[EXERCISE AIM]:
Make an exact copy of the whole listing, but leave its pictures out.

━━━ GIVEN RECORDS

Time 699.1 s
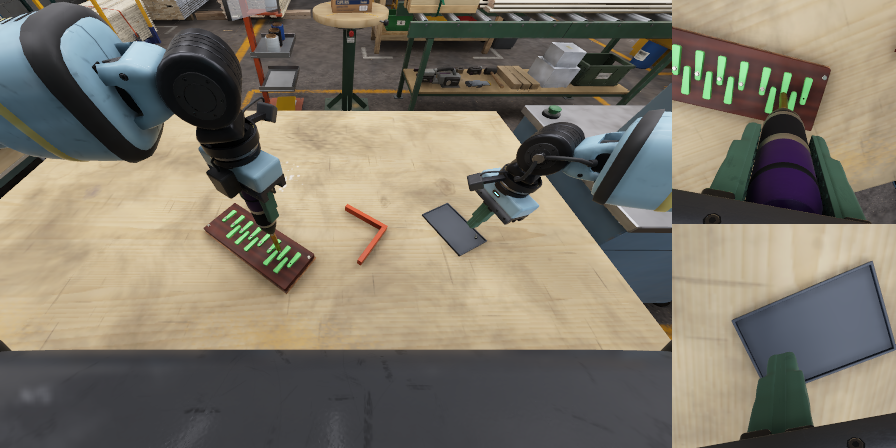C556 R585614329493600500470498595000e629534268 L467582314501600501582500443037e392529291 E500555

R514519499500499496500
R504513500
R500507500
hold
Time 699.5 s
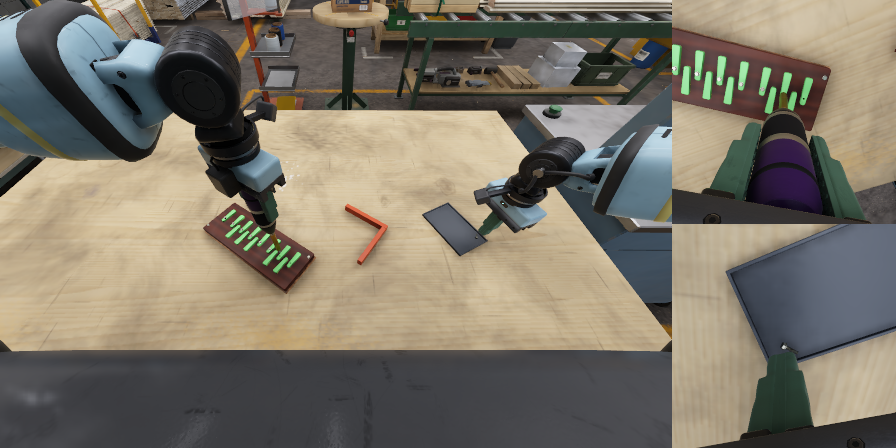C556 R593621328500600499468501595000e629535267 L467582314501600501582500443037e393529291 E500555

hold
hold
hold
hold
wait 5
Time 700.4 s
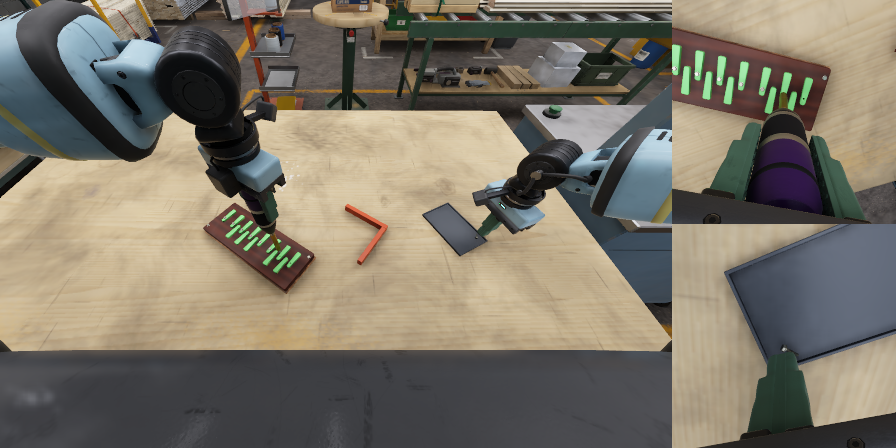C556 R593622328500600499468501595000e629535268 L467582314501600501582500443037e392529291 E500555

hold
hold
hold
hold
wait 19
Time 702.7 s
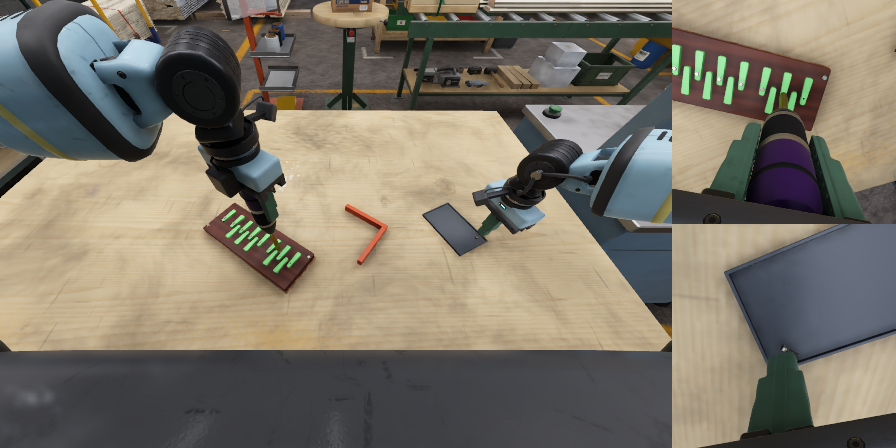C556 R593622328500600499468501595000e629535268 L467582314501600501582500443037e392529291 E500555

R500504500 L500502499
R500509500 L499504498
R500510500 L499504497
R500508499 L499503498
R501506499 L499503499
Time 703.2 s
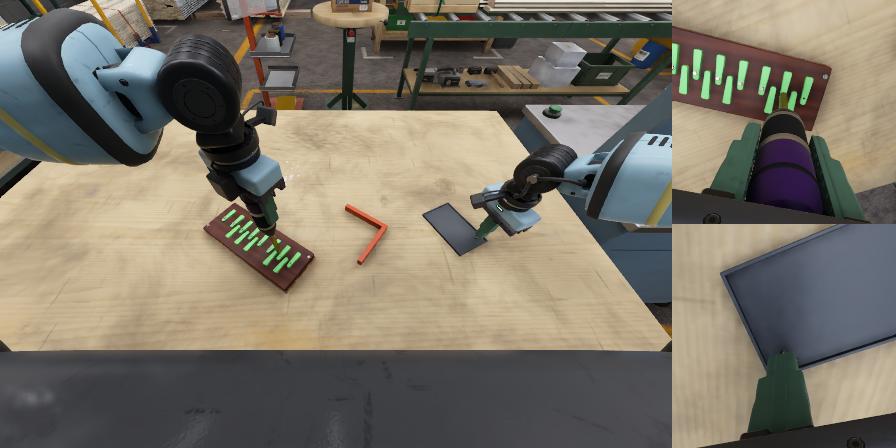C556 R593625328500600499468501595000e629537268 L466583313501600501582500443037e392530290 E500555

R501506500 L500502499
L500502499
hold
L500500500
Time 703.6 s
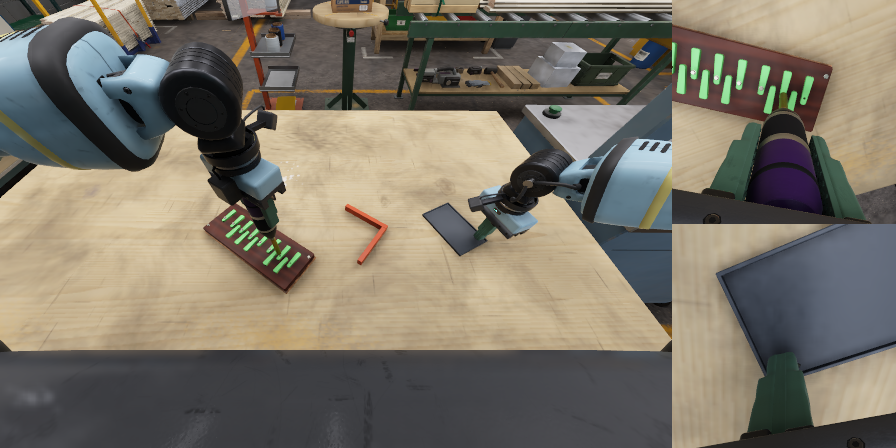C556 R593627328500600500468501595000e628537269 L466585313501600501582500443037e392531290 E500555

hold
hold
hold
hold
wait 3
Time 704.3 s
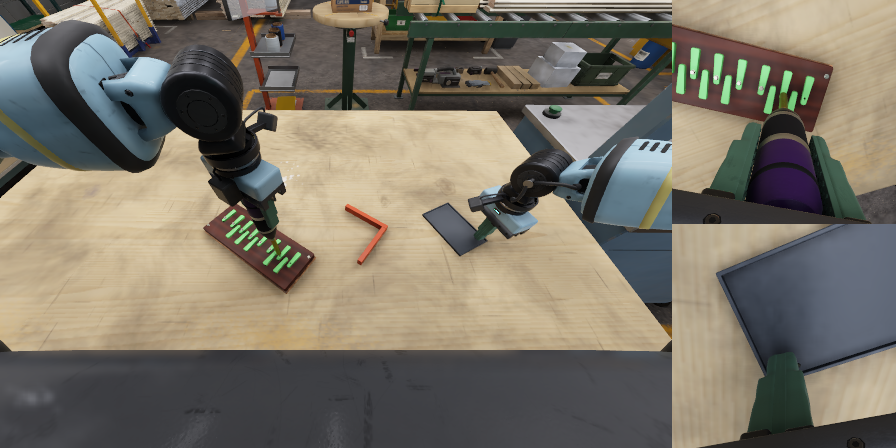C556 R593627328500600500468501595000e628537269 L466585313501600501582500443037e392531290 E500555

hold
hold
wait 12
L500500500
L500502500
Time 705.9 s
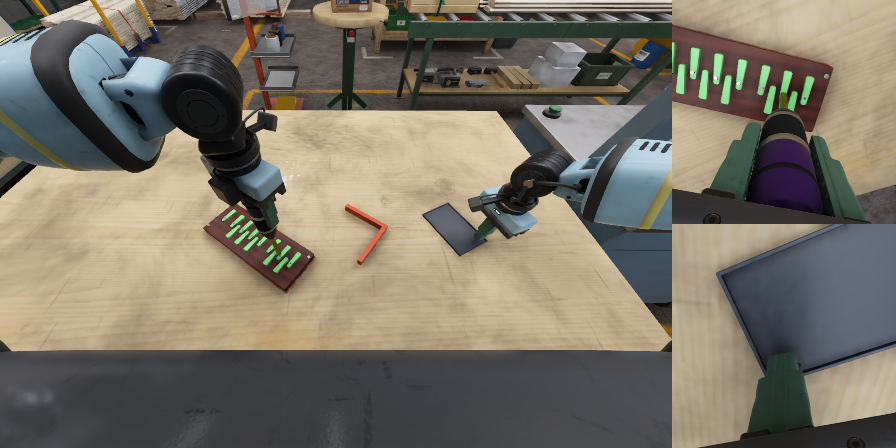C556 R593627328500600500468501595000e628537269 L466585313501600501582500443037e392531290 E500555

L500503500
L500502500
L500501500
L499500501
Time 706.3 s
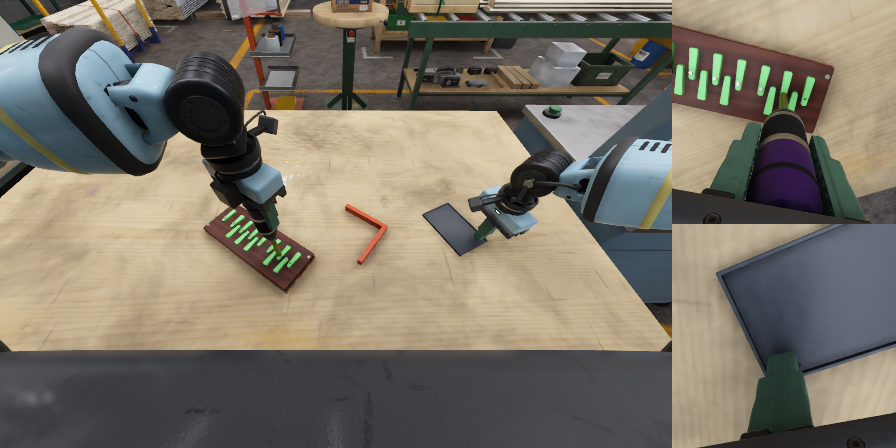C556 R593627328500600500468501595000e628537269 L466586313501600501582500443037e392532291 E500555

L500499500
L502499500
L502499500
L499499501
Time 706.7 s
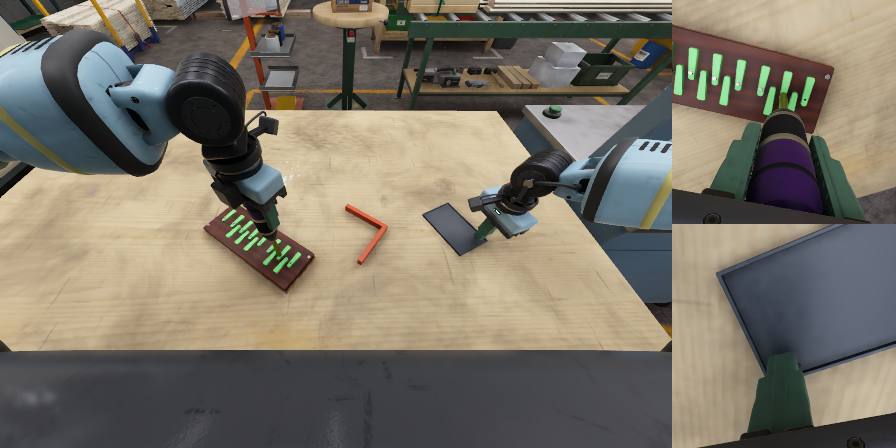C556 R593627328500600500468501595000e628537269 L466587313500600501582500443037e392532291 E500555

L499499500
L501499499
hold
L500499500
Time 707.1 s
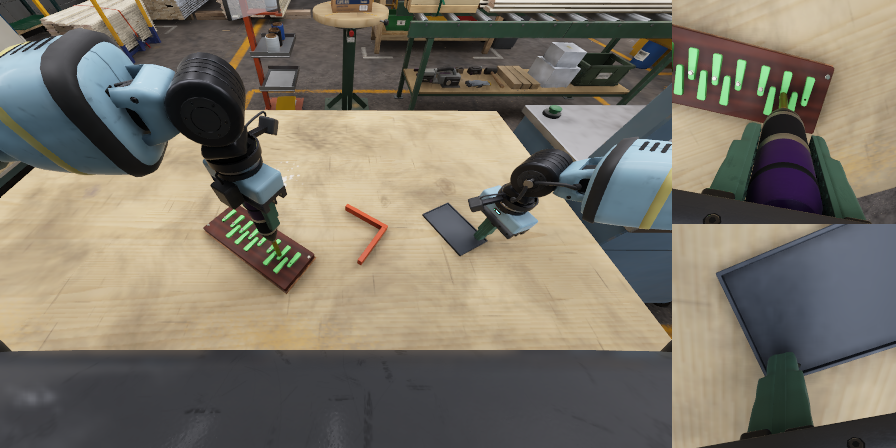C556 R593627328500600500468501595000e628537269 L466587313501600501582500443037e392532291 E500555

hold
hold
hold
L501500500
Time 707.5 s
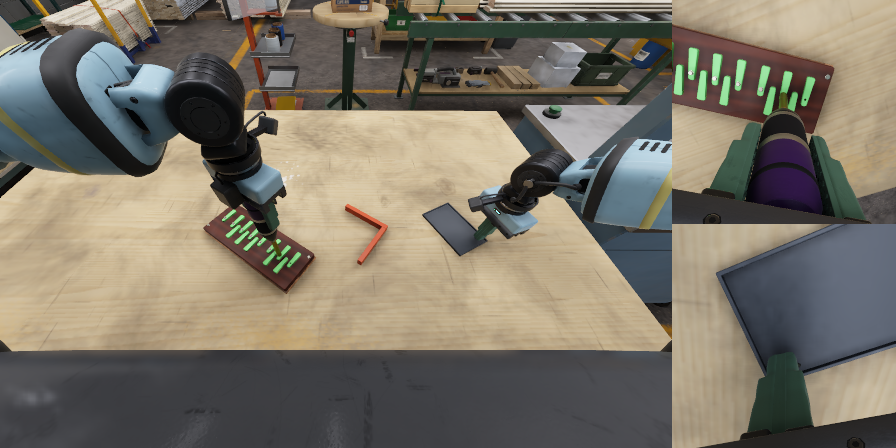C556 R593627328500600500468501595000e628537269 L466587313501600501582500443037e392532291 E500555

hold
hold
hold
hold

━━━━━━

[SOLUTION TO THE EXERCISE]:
Time 699.1 s
C556 R585614329493600500470498595000e629534268 L467582314501600501582500443037e392529291 E500555

R514519499500499496500
R504513500
R500507500
hold
Time 699.5 s
C556 R593621328500600499468501595000e629535267 L467582314501600501582500443037e393529291 E500555

hold
hold
hold
hold
wait 5
Time 700.4 s
C556 R593622328500600499468501595000e629535268 L467582314501600501582500443037e392529291 E500555

hold
hold
hold
hold
wait 19
Time 702.7 s
C556 R593622328500600499468501595000e629535268 L467582314501600501582500443037e392529291 E500555

R500504500 L500502499
R500509500 L499504498
R500510500 L499504497
R500508499 L499503498
R501506499 L499503499
Time 703.2 s
C556 R593625328500600499468501595000e629537268 L466583313501600501582500443037e392530290 E500555

R501506500 L500502499
L500502499
hold
L500500500
Time 703.6 s
C556 R593627328500600500468501595000e628537269 L466585313501600501582500443037e392531290 E500555

hold
hold
hold
hold
wait 3
Time 704.3 s
C556 R593627328500600500468501595000e628537269 L466585313501600501582500443037e392531290 E500555

hold
hold
wait 12
L500500500
L500502500
Time 705.9 s
C556 R593627328500600500468501595000e628537269 L466585313501600501582500443037e392531290 E500555

L500503500
L500502500
L500501500
L499500501
Time 706.3 s
C556 R593627328500600500468501595000e628537269 L466586313501600501582500443037e392532291 E500555

L500499500
L502499500
L502499500
L499499501
Time 706.7 s
C556 R593627328500600500468501595000e628537269 L466587313500600501582500443037e392532291 E500555

L499499500
L501499499
hold
L500499500
Time 707.1 s
C556 R593627328500600500468501595000e628537269 L466587313501600501582500443037e392532291 E500555

hold
hold
hold
L501500500
Time 707.5 s
C556 R593627328500600500468501595000e628537269 L466587313501600501582500443037e392532291 E500555

hold
hold
hold
hold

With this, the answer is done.